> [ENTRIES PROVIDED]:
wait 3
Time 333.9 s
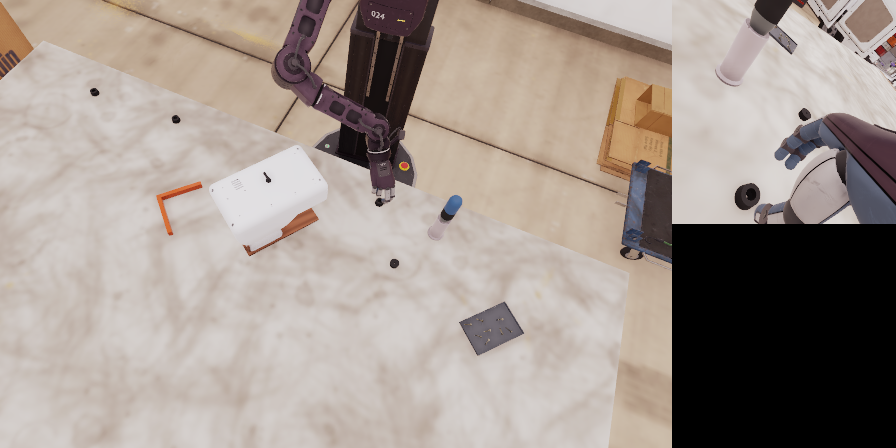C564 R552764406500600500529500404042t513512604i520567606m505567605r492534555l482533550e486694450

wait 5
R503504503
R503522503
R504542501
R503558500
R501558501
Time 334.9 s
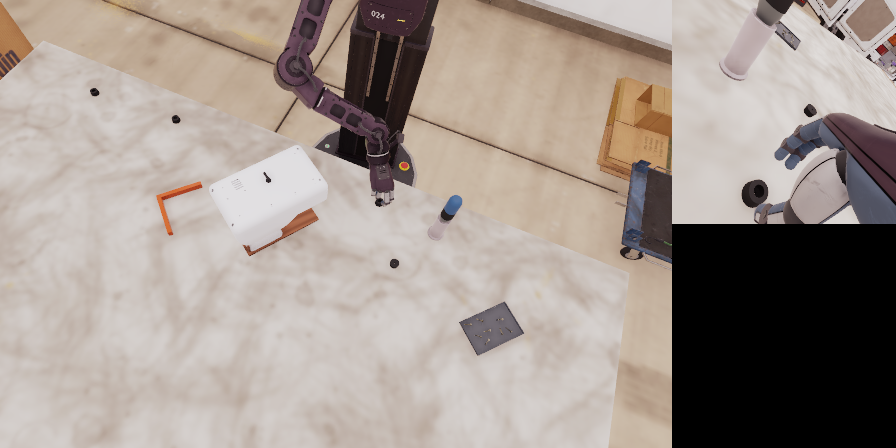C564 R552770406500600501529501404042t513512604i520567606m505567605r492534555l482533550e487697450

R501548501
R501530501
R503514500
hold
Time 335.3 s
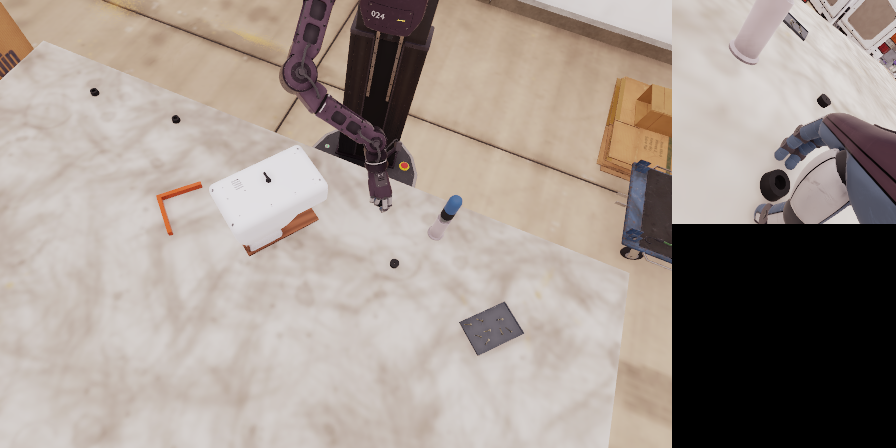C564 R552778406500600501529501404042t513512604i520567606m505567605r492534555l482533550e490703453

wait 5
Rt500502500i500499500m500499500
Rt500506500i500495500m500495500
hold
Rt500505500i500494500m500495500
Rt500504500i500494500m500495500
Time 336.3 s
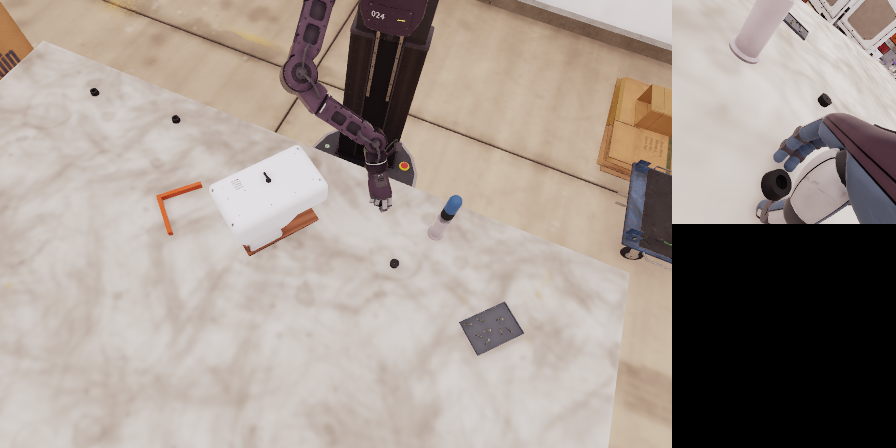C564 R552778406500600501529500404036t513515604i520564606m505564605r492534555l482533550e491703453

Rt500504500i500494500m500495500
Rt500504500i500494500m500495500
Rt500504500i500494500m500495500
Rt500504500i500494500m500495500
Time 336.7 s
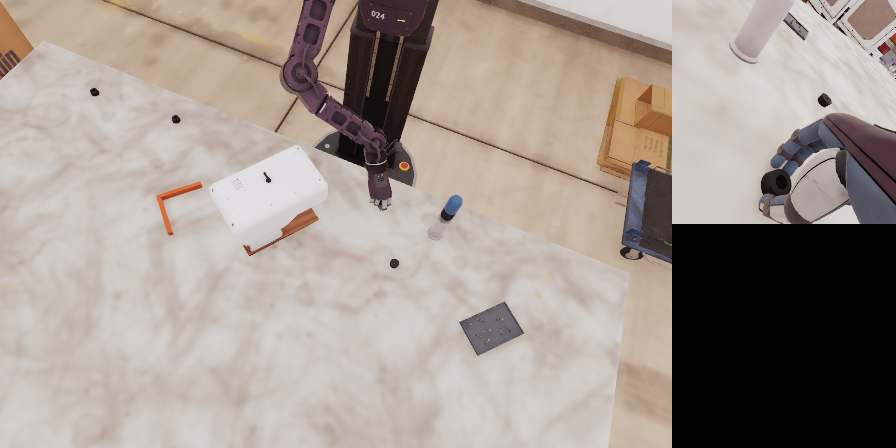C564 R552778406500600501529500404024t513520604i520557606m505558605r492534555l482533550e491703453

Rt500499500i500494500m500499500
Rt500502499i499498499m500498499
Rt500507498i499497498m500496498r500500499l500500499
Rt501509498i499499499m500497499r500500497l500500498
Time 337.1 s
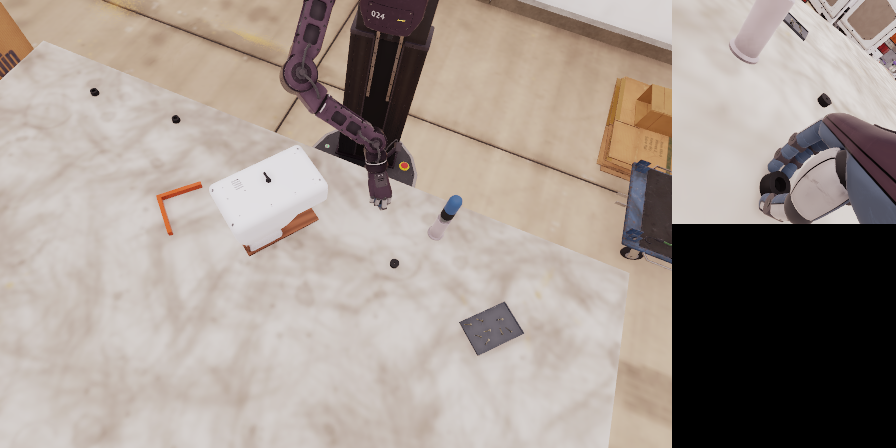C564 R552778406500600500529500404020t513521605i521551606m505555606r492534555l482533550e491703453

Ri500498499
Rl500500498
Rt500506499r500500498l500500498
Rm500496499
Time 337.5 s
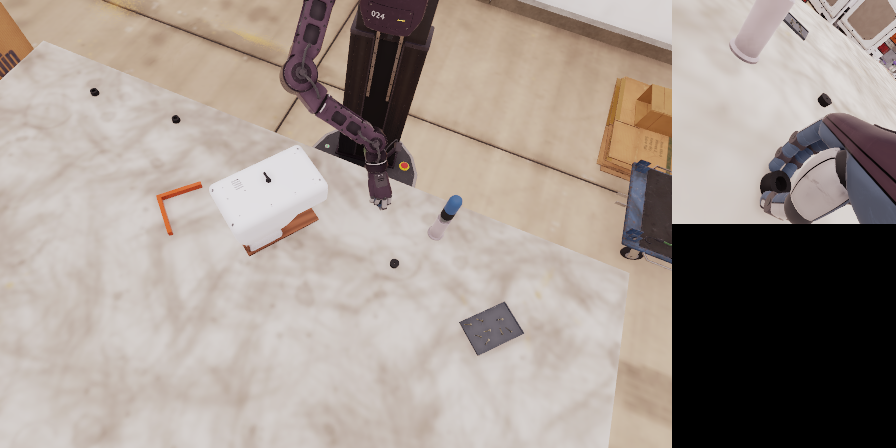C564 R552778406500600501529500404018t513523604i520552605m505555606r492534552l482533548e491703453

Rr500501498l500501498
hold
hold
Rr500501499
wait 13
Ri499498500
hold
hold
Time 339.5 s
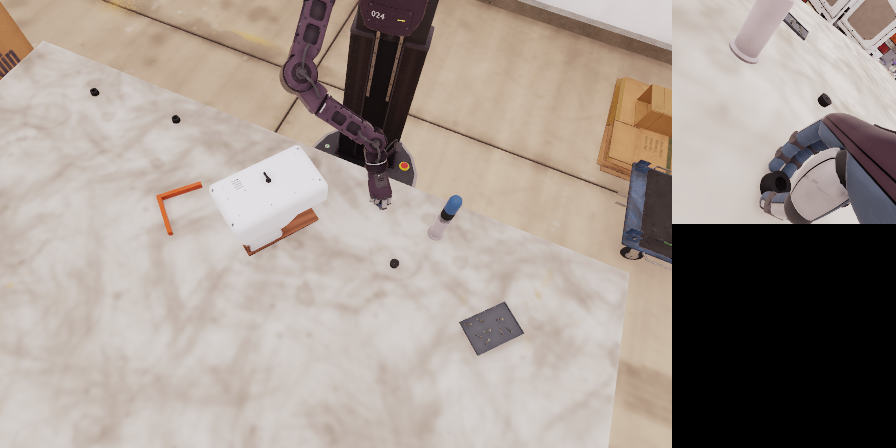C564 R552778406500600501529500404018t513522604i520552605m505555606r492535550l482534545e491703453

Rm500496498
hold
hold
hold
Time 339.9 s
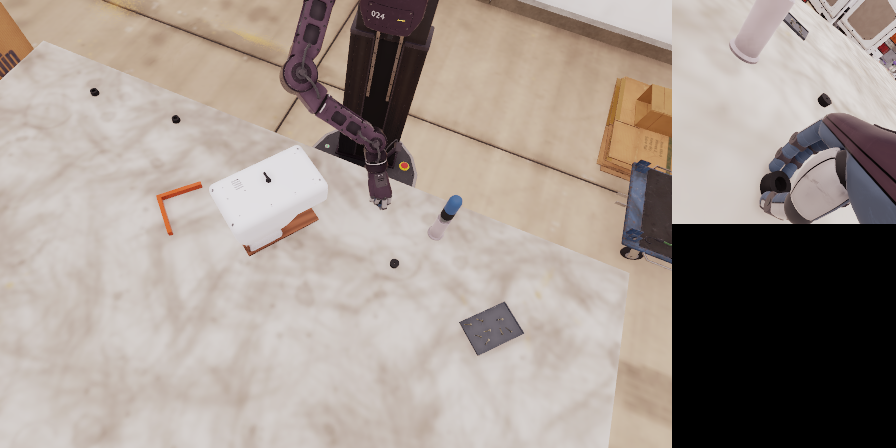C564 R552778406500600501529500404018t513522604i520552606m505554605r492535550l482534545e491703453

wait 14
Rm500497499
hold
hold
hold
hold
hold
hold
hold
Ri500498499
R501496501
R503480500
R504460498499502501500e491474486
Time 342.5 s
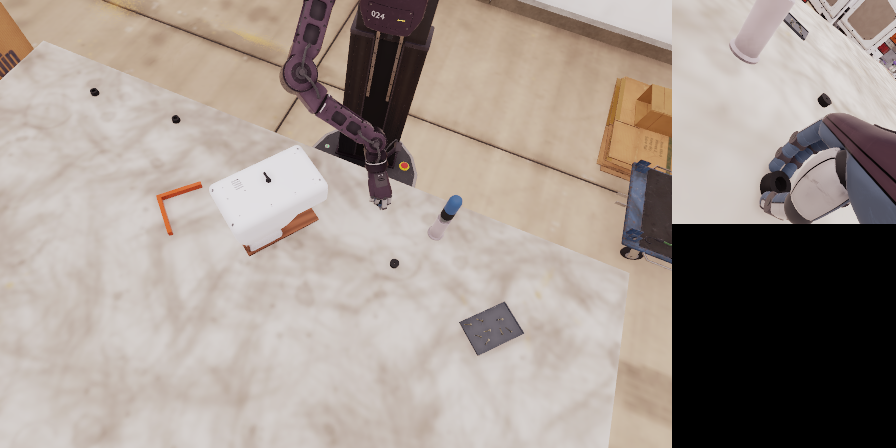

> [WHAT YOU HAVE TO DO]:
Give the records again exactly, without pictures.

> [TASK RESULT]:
wait 3
Time 333.9 s
C564 R552764406500600500529500404042t513512604i520567606m505567605r492534555l482533550e486694450

wait 5
R503504503
R503522503
R504542501
R503558500
R501558501
Time 334.9 s
C564 R552770406500600501529501404042t513512604i520567606m505567605r492534555l482533550e487697450

R501548501
R501530501
R503514500
hold
Time 335.3 s
C564 R552778406500600501529501404042t513512604i520567606m505567605r492534555l482533550e490703453

wait 5
Rt500502500i500499500m500499500
Rt500506500i500495500m500495500
hold
Rt500505500i500494500m500495500
Rt500504500i500494500m500495500
Time 336.3 s
C564 R552778406500600501529500404036t513515604i520564606m505564605r492534555l482533550e491703453

Rt500504500i500494500m500495500
Rt500504500i500494500m500495500
Rt500504500i500494500m500495500
Rt500504500i500494500m500495500
Time 336.7 s
C564 R552778406500600501529500404024t513520604i520557606m505558605r492534555l482533550e491703453

Rt500499500i500494500m500499500
Rt500502499i499498499m500498499
Rt500507498i499497498m500496498r500500499l500500499
Rt501509498i499499499m500497499r500500497l500500498
Time 337.1 s
C564 R552778406500600500529500404020t513521605i521551606m505555606r492534555l482533550e491703453

Ri500498499
Rl500500498
Rt500506499r500500498l500500498
Rm500496499
Time 337.5 s
C564 R552778406500600501529500404018t513523604i520552605m505555606r492534552l482533548e491703453

Rr500501498l500501498
hold
hold
Rr500501499
wait 13
Ri499498500
hold
hold
Time 339.5 s
C564 R552778406500600501529500404018t513522604i520552605m505555606r492535550l482534545e491703453

Rm500496498
hold
hold
hold
Time 339.9 s
C564 R552778406500600501529500404018t513522604i520552606m505554605r492535550l482534545e491703453

wait 14
Rm500497499
hold
hold
hold
hold
hold
hold
hold
Ri500498499
R501496501
R503480500
R504460498499502501500e491474486
Time 342.5 s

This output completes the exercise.